Mr. Shiu-Yong Mann - Down the Memory Lane – Lasallians Remembered

Mr. Mann, Shiu-Yong

Date of Birth: 189? Years of service in LS: ~1955 to ~ 1966 Usual Classes Taught: Lower Classes Subjects taught / role: Chinese and Chinese History

Biography

The following is contributed by Clarence Ng (1969) in April 2010.

Mr. Mann taught F.1 and F.2 Chinese at La Salle College in the early 1960s. He was one of the oldest teachers for the youngest boys at our school. Mr. Mann was born in the Qing dynasty and grown up genuinely in classical Chinese literature and Confucian education. His experience was teaching a variety of schools in China, including rural village schools, schools for the blind, and etc. The subjects he taught was mainly reading and writing Chinese.
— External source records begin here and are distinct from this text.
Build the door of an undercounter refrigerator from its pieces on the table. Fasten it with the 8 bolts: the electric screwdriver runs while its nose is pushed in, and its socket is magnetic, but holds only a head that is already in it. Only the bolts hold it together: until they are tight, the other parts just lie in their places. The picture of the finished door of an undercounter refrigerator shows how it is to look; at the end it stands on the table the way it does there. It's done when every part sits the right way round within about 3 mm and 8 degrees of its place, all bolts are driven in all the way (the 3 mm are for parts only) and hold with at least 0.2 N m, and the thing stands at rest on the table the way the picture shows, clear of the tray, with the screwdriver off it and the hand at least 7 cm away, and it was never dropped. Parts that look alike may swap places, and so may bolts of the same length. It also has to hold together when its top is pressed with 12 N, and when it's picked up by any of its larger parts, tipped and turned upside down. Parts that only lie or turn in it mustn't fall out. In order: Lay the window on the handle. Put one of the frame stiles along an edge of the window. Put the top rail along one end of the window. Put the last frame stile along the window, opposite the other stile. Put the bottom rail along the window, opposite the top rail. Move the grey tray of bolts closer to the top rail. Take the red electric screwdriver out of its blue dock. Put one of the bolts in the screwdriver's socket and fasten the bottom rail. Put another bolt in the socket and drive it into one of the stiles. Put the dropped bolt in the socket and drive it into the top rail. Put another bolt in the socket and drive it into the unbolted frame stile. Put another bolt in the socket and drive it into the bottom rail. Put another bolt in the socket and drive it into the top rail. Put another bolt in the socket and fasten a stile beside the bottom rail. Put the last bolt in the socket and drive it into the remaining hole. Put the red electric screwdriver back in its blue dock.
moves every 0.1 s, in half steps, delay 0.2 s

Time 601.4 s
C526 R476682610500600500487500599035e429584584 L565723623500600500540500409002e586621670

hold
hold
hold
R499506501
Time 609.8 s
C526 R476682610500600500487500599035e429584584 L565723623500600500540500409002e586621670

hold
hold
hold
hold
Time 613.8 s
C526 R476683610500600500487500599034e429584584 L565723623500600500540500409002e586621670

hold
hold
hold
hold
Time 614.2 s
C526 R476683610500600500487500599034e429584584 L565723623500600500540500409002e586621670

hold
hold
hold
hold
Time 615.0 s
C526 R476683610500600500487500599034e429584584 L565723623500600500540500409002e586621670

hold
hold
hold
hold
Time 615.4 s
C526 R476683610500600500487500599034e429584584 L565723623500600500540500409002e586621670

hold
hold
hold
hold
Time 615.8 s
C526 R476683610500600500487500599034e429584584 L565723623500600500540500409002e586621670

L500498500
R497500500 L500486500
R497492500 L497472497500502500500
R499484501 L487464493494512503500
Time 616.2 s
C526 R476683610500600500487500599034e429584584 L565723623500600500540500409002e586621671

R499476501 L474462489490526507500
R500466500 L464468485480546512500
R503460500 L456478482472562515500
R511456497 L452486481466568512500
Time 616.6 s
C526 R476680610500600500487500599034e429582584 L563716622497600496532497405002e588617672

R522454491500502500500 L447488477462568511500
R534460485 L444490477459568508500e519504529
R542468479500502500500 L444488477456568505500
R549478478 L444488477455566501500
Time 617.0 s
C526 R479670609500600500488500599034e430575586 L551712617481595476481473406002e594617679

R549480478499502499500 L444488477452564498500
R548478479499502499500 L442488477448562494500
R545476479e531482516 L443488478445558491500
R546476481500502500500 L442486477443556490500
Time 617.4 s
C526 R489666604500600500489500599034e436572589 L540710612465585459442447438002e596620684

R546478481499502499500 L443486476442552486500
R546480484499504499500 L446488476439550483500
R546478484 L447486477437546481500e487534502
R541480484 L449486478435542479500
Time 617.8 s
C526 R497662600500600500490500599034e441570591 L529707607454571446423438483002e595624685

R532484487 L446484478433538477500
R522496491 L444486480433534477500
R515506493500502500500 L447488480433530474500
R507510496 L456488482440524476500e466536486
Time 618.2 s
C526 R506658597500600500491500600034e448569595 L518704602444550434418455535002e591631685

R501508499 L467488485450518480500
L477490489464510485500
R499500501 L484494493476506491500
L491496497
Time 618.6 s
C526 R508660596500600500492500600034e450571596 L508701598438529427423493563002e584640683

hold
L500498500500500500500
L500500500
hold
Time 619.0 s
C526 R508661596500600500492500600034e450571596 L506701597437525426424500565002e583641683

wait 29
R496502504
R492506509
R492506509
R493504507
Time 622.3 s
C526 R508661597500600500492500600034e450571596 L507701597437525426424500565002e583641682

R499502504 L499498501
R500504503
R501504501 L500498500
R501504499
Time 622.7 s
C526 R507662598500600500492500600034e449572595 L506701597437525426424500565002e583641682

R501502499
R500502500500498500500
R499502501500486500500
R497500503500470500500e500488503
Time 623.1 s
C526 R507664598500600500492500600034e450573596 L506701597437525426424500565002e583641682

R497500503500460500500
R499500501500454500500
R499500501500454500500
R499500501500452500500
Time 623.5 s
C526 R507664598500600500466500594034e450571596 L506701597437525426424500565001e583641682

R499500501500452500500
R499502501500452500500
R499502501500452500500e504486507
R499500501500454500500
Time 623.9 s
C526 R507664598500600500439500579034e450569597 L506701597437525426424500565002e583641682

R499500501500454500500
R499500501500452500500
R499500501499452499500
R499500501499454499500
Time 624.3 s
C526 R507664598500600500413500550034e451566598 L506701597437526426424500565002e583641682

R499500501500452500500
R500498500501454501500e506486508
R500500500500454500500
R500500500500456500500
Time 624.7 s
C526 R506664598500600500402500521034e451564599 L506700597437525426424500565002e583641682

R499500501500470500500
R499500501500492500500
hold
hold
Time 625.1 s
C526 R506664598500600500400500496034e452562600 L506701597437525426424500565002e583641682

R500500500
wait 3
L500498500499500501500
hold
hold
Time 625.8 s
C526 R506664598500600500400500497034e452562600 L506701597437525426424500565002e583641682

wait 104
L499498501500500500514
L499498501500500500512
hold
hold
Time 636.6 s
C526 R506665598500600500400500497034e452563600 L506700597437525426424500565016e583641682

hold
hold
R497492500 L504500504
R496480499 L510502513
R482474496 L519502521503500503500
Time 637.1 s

He was the most talkative teacher in the classroom, but it did not mean he was always teaching. Most of the time, he was simply complaining that students did not respect elderly people (teachers), the same way as he did, when he was a kid. When he stood on the podium to lecture, he used artistic hand movements, very similar to crane style kung fu and/or a puppet show artist. Those made most students laugh. It must be the experience he acquired when he was teaching at rural village schools in China. He played seek and hide with students, and tried to tell jokes during the class section like a comedian. But his jokes were average and he upset some people to create those jokes.

Those old boys who had Mr. Mann as his Chinese teacher would likely remember him as an old style freelance comedian with his amazing artistic hand gestures, who likes to perform an entertaining show for young children.